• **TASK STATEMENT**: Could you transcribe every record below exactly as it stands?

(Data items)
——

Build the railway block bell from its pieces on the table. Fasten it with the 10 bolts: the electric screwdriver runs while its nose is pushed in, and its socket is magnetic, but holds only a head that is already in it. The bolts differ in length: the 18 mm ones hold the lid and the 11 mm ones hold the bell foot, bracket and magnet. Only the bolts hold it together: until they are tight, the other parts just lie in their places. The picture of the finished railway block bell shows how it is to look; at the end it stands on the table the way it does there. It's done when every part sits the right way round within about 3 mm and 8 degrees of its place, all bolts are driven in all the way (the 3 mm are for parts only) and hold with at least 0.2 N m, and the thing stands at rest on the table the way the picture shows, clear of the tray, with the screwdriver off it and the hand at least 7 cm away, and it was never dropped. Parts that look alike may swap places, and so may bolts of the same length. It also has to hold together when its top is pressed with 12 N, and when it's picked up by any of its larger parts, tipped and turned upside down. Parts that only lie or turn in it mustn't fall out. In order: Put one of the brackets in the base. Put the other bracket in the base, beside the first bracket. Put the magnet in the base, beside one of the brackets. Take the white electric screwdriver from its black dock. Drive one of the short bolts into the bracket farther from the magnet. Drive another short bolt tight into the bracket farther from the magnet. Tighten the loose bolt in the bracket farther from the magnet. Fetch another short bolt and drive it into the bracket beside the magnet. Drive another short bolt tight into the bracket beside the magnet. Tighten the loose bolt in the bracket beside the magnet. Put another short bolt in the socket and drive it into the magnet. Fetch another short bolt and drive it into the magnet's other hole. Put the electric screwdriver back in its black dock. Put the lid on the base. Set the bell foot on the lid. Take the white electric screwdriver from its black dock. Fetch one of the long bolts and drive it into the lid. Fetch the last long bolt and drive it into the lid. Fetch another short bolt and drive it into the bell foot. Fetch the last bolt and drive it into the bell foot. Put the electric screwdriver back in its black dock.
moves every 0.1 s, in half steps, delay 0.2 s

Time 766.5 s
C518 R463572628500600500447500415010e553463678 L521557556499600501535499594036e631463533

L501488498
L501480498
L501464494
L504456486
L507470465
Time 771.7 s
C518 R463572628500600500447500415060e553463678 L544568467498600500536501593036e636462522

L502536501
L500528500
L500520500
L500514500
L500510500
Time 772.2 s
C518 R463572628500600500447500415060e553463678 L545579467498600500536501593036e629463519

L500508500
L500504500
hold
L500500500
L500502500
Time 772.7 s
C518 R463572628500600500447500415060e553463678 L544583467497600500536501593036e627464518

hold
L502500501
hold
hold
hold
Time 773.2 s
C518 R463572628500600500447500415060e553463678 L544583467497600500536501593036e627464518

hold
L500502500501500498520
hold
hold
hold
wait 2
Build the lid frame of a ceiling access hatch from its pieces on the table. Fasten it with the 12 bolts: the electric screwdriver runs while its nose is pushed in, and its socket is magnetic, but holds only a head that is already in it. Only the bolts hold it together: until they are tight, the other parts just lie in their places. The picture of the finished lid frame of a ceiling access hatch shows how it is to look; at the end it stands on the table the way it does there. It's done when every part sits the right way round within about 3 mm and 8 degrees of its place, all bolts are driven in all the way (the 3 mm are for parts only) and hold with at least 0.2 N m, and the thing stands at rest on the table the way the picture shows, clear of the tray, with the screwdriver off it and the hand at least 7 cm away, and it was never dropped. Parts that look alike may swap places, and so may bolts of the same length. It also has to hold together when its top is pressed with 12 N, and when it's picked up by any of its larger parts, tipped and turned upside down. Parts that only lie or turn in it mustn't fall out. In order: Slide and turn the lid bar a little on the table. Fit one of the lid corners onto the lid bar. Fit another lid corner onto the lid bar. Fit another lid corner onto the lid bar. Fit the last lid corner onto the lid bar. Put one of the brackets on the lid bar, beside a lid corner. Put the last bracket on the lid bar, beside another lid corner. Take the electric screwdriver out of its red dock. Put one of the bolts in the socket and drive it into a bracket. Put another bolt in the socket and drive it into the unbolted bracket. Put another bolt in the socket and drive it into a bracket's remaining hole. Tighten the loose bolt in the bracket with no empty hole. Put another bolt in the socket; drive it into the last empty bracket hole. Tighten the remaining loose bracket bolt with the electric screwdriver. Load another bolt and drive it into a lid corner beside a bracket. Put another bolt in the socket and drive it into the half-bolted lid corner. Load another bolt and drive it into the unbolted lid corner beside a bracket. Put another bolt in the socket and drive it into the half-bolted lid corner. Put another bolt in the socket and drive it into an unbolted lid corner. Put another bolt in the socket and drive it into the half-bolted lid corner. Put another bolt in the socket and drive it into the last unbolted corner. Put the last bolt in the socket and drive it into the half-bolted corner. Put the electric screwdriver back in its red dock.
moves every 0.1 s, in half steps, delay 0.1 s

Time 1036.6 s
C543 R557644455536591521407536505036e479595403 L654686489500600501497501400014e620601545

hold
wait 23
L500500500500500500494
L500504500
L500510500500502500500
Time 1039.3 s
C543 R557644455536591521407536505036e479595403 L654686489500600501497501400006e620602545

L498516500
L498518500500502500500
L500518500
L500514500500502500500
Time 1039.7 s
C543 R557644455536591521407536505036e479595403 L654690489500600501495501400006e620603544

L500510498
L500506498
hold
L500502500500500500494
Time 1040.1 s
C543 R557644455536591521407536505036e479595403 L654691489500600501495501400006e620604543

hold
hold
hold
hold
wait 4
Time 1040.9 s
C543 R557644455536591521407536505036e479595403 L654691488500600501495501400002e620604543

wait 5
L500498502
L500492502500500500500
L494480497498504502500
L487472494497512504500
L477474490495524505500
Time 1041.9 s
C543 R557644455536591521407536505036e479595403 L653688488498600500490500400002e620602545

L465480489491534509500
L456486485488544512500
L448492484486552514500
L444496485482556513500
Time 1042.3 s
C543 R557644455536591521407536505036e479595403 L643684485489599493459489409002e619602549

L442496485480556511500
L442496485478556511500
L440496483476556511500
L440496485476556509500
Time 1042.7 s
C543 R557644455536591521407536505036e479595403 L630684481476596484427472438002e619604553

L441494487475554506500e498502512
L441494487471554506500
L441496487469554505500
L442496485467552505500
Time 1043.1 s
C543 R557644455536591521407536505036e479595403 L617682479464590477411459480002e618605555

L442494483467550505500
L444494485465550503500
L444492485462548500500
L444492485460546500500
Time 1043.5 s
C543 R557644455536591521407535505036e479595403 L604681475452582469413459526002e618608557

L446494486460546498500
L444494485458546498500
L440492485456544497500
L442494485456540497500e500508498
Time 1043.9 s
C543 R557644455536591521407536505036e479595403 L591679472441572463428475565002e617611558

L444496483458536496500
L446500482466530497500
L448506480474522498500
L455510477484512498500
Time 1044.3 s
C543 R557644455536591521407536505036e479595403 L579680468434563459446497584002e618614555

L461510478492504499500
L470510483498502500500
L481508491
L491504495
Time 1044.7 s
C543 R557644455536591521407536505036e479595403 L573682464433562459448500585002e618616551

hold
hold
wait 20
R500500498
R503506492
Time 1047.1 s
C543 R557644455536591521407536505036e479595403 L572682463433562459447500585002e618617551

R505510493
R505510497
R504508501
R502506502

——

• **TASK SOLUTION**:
Build the railway block bell from its pieces on the table. Fasten it with the 10 bolts: the electric screwdriver runs while its nose is pushed in, and its socket is magnetic, but holds only a head that is already in it. The bolts differ in length: the 18 mm ones hold the lid and the 11 mm ones hold the bell foot, bracket and magnet. Only the bolts hold it together: until they are tight, the other parts just lie in their places. The picture of the finished railway block bell shows how it is to look; at the end it stands on the table the way it does there. It's done when every part sits the right way round within about 3 mm and 8 degrees of its place, all bolts are driven in all the way (the 3 mm are for parts only) and hold with at least 0.2 N m, and the thing stands at rest on the table the way the picture shows, clear of the tray, with the screwdriver off it and the hand at least 7 cm away, and it was never dropped. Parts that look alike may swap places, and so may bolts of the same length. It also has to hold together when its top is pressed with 12 N, and when it's picked up by any of its larger parts, tipped and turned upside down. Parts that only lie or turn in it mustn't fall out. In order: Put one of the brackets in the base. Put the other bracket in the base, beside the first bracket. Put the magnet in the base, beside one of the brackets. Take the white electric screwdriver from its black dock. Drive one of the short bolts into the bracket farther from the magnet. Drive another short bolt tight into the bracket farther from the magnet. Tighten the loose bolt in the bracket farther from the magnet. Fetch another short bolt and drive it into the bracket beside the magnet. Drive another short bolt tight into the bracket beside the magnet. Tighten the loose bolt in the bracket beside the magnet. Put another short bolt in the socket and drive it into the magnet. Fetch another short bolt and drive it into the magnet's other hole. Put the electric screwdriver back in its black dock. Put the lid on the base. Set the bell foot on the lid. Take the white electric screwdriver from its black dock. Fetch one of the long bolts and drive it into the lid. Fetch the last long bolt and drive it into the lid. Fetch another short bolt and drive it into the bell foot. Fetch the last bolt and drive it into the bell foot. Put the electric screwdriver back in its black dock.
moves every 0.1 s, in half steps, delay 0.2 s

Time 766.5 s
C518 R463572628500600500447500415010e553463678 L521557556499600501535499594036e631463533

L501488498
L501480498
L501464494
L504456486
L507470465
Time 771.7 s
C518 R463572628500600500447500415060e553463678 L544568467498600500536501593036e636462522

L502536501
L500528500
L500520500
L500514500
L500510500
Time 772.2 s
C518 R463572628500600500447500415060e553463678 L545579467498600500536501593036e629463519

L500508500
L500504500
hold
L500500500
L500502500
Time 772.7 s
C518 R463572628500600500447500415060e553463678 L544583467497600500536501593036e627464518

hold
L502500501
hold
hold
hold
Time 773.2 s
C518 R463572628500600500447500415060e553463678 L544583467497600500536501593036e627464518

hold
L500502500501500498520
hold
hold
hold
wait 2
Build the lid frame of a ceiling access hatch from its pieces on the table. Fasten it with the 12 bolts: the electric screwdriver runs while its nose is pushed in, and its socket is magnetic, but holds only a head that is already in it. Only the bolts hold it together: until they are tight, the other parts just lie in their places. The picture of the finished lid frame of a ceiling access hatch shows how it is to look; at the end it stands on the table the way it does there. It's done when every part sits the right way round within about 3 mm and 8 degrees of its place, all bolts are driven in all the way (the 3 mm are for parts only) and hold with at least 0.2 N m, and the thing stands at rest on the table the way the picture shows, clear of the tray, with the screwdriver off it and the hand at least 7 cm away, and it was never dropped. Parts that look alike may swap places, and so may bolts of the same length. It also has to hold together when its top is pressed with 12 N, and when it's picked up by any of its larger parts, tipped and turned upside down. Parts that only lie or turn in it mustn't fall out. In order: Slide and turn the lid bar a little on the table. Fit one of the lid corners onto the lid bar. Fit another lid corner onto the lid bar. Fit another lid corner onto the lid bar. Fit the last lid corner onto the lid bar. Put one of the brackets on the lid bar, beside a lid corner. Put the last bracket on the lid bar, beside another lid corner. Take the electric screwdriver out of its red dock. Put one of the bolts in the socket and drive it into a bracket. Put another bolt in the socket and drive it into the unbolted bracket. Put another bolt in the socket and drive it into a bracket's remaining hole. Tighten the loose bolt in the bracket with no empty hole. Put another bolt in the socket; drive it into the last empty bracket hole. Tighten the remaining loose bracket bolt with the electric screwdriver. Load another bolt and drive it into a lid corner beside a bracket. Put another bolt in the socket and drive it into the half-bolted lid corner. Load another bolt and drive it into the unbolted lid corner beside a bracket. Put another bolt in the socket and drive it into the half-bolted lid corner. Put another bolt in the socket and drive it into an unbolted lid corner. Put another bolt in the socket and drive it into the half-bolted lid corner. Put another bolt in the socket and drive it into the last unbolted corner. Put the last bolt in the socket and drive it into the half-bolted corner. Put the electric screwdriver back in its red dock.
moves every 0.1 s, in half steps, delay 0.1 s

Time 1036.6 s
C543 R557644455536591521407536505036e479595403 L654686489500600501497501400014e620601545

hold
wait 23
L500500500500500500494
L500504500
L500510500500502500500
Time 1039.3 s
C543 R557644455536591521407536505036e479595403 L654686489500600501497501400006e620602545

L498516500
L498518500500502500500
L500518500
L500514500500502500500
Time 1039.7 s
C543 R557644455536591521407536505036e479595403 L654690489500600501495501400006e620603544

L500510498
L500506498
hold
L500502500500500500494
Time 1040.1 s
C543 R557644455536591521407536505036e479595403 L654691489500600501495501400006e620604543

hold
hold
hold
hold
wait 4
Time 1040.9 s
C543 R557644455536591521407536505036e479595403 L654691488500600501495501400002e620604543

wait 5
L500498502
L500492502500500500500
L494480497498504502500
L487472494497512504500
L477474490495524505500
Time 1041.9 s
C543 R557644455536591521407536505036e479595403 L653688488498600500490500400002e620602545

L465480489491534509500
L456486485488544512500
L448492484486552514500
L444496485482556513500
Time 1042.3 s
C543 R557644455536591521407536505036e479595403 L643684485489599493459489409002e619602549

L442496485480556511500
L442496485478556511500
L440496483476556511500
L440496485476556509500
Time 1042.7 s
C543 R557644455536591521407536505036e479595403 L630684481476596484427472438002e619604553

L441494487475554506500e498502512
L441494487471554506500
L441496487469554505500
L442496485467552505500
Time 1043.1 s
C543 R557644455536591521407536505036e479595403 L617682479464590477411459480002e618605555

L442494483467550505500
L444494485465550503500
L444492485462548500500
L444492485460546500500
Time 1043.5 s
C543 R557644455536591521407535505036e479595403 L604681475452582469413459526002e618608557

L446494486460546498500
L444494485458546498500
L440492485456544497500
L442494485456540497500e500508498
Time 1043.9 s
C543 R557644455536591521407536505036e479595403 L591679472441572463428475565002e617611558

L444496483458536496500
L446500482466530497500
L448506480474522498500
L455510477484512498500
Time 1044.3 s
C543 R557644455536591521407536505036e479595403 L579680468434563459446497584002e618614555

L461510478492504499500
L470510483498502500500
L481508491
L491504495
Time 1044.7 s
C543 R557644455536591521407536505036e479595403 L573682464433562459448500585002e618616551

hold
hold
wait 20
R500500498
R503506492
Time 1047.1 s
C543 R557644455536591521407536505036e479595403 L572682463433562459447500585002e618617551

R505510493
R505510497
R504508501
R502506502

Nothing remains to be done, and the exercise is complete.